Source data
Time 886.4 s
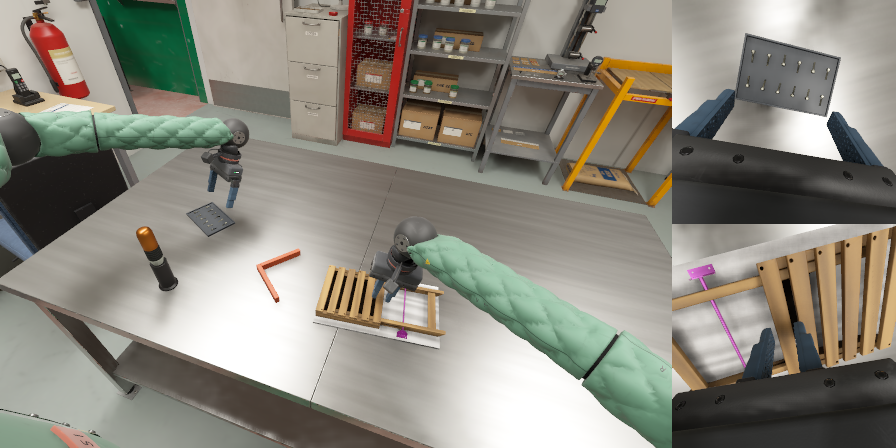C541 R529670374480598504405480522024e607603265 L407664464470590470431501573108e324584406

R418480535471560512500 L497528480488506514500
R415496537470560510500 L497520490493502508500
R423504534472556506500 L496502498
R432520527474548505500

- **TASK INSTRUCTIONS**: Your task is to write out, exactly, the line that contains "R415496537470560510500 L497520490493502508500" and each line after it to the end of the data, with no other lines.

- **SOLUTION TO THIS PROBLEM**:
R415496537470560510500 L497520490493502508500
R423504534472556506500 L496502498
R432520527474548505500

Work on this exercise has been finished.